We call \(\hat y_i=a+bx_i\) the predicted value of \(y_i\), and \(y_i-\hat y_i\) the \(i^{th}\) residual.

univariate linear regression models:
When there are \(n\) response variables \(Y_i, i=1,2,\cdots,n\) and \(r\) predictor variables \(Z_{ij},j=1,2,\cdots,r\) for each response variable: \[\begin{bmatrix} Y_1\\ Y_2\\ \vdots\\ Y_n\\ \end{bmatrix}=\begin{bmatrix} 1&Z_{11}&Z_{12}&\cdots&Z_{1r}\\ 1&Z_{21}&Z_{22}&\cdots&Z_{2r}\\ \vdots&\vdots&\vdots&\ddots&\vdots\\ 1&Z_{n1}&Z_{n2}&\cdots&Z_{nr}\\ \end{bmatrix}\begin{bmatrix} \beta_0\\ \beta_1\\ \vdots\\ \beta_r\\ \end{bmatrix}+\begin{bmatrix} \epsilon_1\\ \epsilon_2\\ \vdots\\ \epsilon_n\\ \end{bmatrix}\] or \(\mathbf Y=\mathbf Z\boldsymbol\beta+\boldsymbol\epsilon\), where \(E(\boldsymbol\epsilon)=\boldsymbol0\), \(Cov(\boldsymbol\epsilon)=E(\boldsymbol\epsilon\boldsymbol\epsilon^T)=\sigma^2\mathbf I\). We have to find the regression coefficients \(\boldsymbol\beta\) and the error variance \(\sigma^2\) that are consistent with the available data. Denote \(\hat{\boldsymbol\beta}\) as least squares estimate of \(\boldsymbol\beta\), then \(\hat{\boldsymbol y}=\mathbf Z\hat{\boldsymbol\beta}\) and \(\hat{\boldsymbol y}\) is the projection of vector \(\boldsymbol y\) on the column space of \(\mathbf Z\), so \(\boldsymbol y-\hat{\boldsymbol y}=\boldsymbol y-\mathbf Z\hat{\boldsymbol\beta}\) is perpendicular to column space of \(\mathbf Z\), so \(\mathbf Z^T(\boldsymbol y-\mathbf Z\hat{\boldsymbol\beta})=\mathbf Z^T\boldsymbol y-\mathbf Z^T\mathbf Z\hat{\boldsymbol\beta}=\boldsymbol0\Rightarrow\mathbf Z^T\boldsymbol y=\mathbf Z^T\mathbf Z\hat{\boldsymbol\beta}\). \(\mathbf Z^T\mathbf Z\) is a \((r+1)(r+1)\) asymmetric matrix. Because the column space of \(\mathbf Z^T\mathbf Z\) must in the column space of \(\mathbf Z\) and row space of \(\mathbf Z^T\mathbf Z\) must in the row space of \(\mathbf Z\) so the rank of \(rank(\mathbf Z^T\mathbf Z)\le r+1\) and \(rank(\mathbf Z^T\mathbf Z)\le n\), because \(\mathbf Z^T\mathbf Z\) is a \((r+1)(r+1)\) matrix, so only when \(r+1\le n\), it will be possible that \(rank(\mathbf Z^T\mathbf Z)=r+1\) and \(\mathbf Z^T\mathbf Z\) is invertible.

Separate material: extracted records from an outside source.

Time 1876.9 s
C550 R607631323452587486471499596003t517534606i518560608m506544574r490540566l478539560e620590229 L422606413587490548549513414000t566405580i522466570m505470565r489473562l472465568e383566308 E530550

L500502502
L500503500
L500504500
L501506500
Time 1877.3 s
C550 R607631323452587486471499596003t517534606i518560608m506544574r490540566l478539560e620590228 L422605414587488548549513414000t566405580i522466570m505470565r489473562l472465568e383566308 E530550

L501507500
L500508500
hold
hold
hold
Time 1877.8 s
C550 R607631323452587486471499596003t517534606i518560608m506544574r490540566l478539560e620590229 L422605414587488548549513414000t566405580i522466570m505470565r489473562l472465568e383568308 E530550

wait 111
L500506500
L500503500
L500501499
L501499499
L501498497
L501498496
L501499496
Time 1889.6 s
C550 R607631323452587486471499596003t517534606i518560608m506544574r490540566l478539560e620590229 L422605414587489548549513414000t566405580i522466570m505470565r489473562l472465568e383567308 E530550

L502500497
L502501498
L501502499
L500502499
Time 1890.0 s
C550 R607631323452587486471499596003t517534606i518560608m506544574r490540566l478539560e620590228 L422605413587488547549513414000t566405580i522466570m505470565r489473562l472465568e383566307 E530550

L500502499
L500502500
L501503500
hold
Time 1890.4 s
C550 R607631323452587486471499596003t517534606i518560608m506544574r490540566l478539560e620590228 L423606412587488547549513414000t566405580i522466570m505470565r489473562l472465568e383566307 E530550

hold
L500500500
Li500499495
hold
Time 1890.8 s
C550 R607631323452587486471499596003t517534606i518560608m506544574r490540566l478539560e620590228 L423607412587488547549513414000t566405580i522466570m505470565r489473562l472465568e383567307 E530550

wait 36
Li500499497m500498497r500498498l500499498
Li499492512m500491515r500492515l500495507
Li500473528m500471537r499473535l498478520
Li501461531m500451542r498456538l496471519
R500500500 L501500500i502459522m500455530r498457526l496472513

Then \(\hat{\boldsymbol\beta}=(\mathbf Z^T\mathbf Z)^{-1}\mathbf Z^T\boldsymbol y\) and \(\mathbf Z(\mathbf Z^T\mathbf Z)^{-1}\mathbf Z^T\boldsymbol y=\hat{\boldsymbol y}\) , so \(\boldsymbol y-\hat{\boldsymbol y}=(\mathbf 1-\mathbf Z(\mathbf Z^T\mathbf Z)^{-1}\mathbf Z^T)\boldsymbol y\) It is clear that every column vector of \((\mathbf 1-\mathbf Z(\mathbf Z^T\mathbf Z)^{-1}\mathbf Z^T)\) is perpendicular to column space of \(\mathbf Z\) caused by \(\mathbf Z^T(\mathbf 1-\mathbf Z(\mathbf Z^T\mathbf Z)^{-1}\mathbf Z^T)=\mathbf0\). And \((\mathbf 1-\mathbf Z(\mathbf Z^T\mathbf Z)^{-1}\mathbf Z^T)(\mathbf 1-\mathbf Z(\mathbf Z^T\mathbf Z)^{-1}\mathbf Z^T)=\mathbf 1-\mathbf Z(\mathbf Z^T\mathbf Z)^{-1}\mathbf Z^T\), so \(\mathbf 1-\mathbf Z(\mathbf Z^T\mathbf Z)^{-1}\mathbf Z^T\) is an Idempotent matrix. So \[\begin{align} tr[\mathbf 1-\mathbf Z(\mathbf Z^T\mathbf Z)^{-1}\mathbf Z^T]&=tr[\mathbf 1]-tr[\mathbf Z(\mathbf Z^T\mathbf Z)^{-1}\mathbf Z^T]\\ &=tr[\mathbf 1]-tr[\mathbf Z^T\mathbf Z(\mathbf Z^T\mathbf Z)^{-1}]\\ &=tr[\underset{n\times n}{\mathbf 1}]-tr[\underset{(r+1)\times (r+1)}{\mathbf 1}]\\ &=n-r-1 \end{align}\]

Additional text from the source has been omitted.